The move to force the Treasury to find other buyers for the nation’s burgeoning debt comes even as Fed Chairman Ben S. Bernanke seeks to allay criticism in Congress of the Fed’s secretive ways by holding a first-ever news conference Wednesday to discuss its decisions after a two-day meeting.
The hoopla over the press conference in the run-up to the meeting appeared to overshadow the likely end of the much-criticized program to try to boost the economy by driving down long-term interest rates with Treasury securities purchases.
But analysts say the Fed’s move will trigger a significant reckoning for legislators and an administration that has gone on a debt-financed splurge of spending and tax cuts since 2008.
Euler Hermes economist Daniel C. North said the Fed’s plans are even more foreboding for Congress than the warning legislators got last week from Standard & Poor’s Corp. that the United States could lose its coveted AAA credit rating if it doesn’t move quickly to rein in the budget deficit.
“S&P gave a polite wake-up call. The Fed could trip a fire alarm” by ending its $600 billion of Treasury bond purchases as well as stopping the reinvestment of another $300 billion in maturing mortgage securities into Treasurys, he said.

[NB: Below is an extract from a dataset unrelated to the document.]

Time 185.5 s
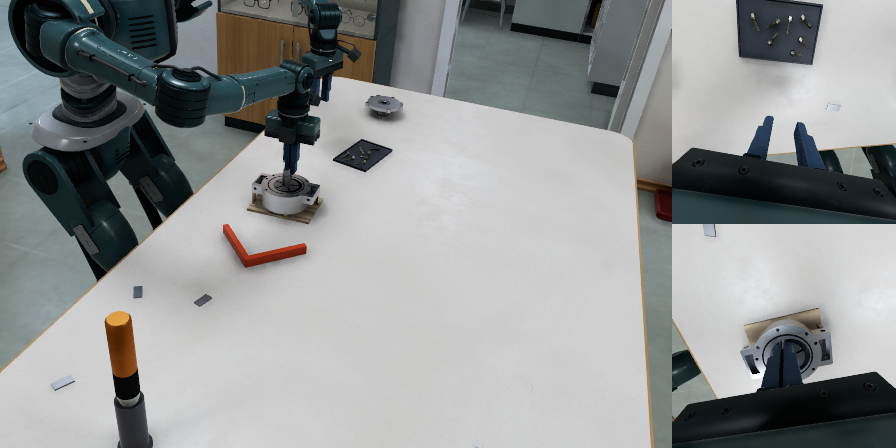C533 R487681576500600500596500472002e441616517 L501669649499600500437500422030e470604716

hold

“That would tell Congress that the market for their debt just got a lot smaller, and that interest rates will continue upward, making it even harder for them to tame the deficit and the debt,” he said.
Investment analyst Peter Leeds, who writes a penny-stocks newsletter, said he doubts the Fed will go through with its plans to end the program in June because too much is at stake for Congress and the economy.
“United States is broke. The last budget was paid for with 75 percent brand new U.S. dollars” churned out by the Fed to purchase the government’s debt, he said. “In my opinion, the Fed will continue [the bond-buying program], because when they stop, it could derail the whole system.”
Wall Street stocks would be hit hard by the end of the program, which has provided a lot of newly minted cash for investors to bid up stock prices. But the U.S. dollar likely would rally as global investors applauded the shutdown of the Fed’s dollar-printing press, he said.
With the dollar touching new lows against other currencies in recent days, causing a surge in the price of oil and other imported goods and commodities, the dollar may need the boost, Mr. Leeds said.
But the price of the Fed’s action would be to “shock and potentially derail the recovering economy.”
Jeffrey Kleintop, chief market strategist at LPL Financial, also thinks the Fed will put off announcing the end of the program until its next meeting in June, out of lingering concern about the economy and financial markets.
Paul Robinson, an analyst at Barclays Capital, said the end of the bond-purchasing program comes as no surprise to the markets, and he doesn’t expect the Treasury to have that much trouble finding buyers once the Fed exits the market.
“The markets have limited reason to worry” because U.S. banks and foreign buyers continue to show a strong interest in purchasing Treasurys, he said.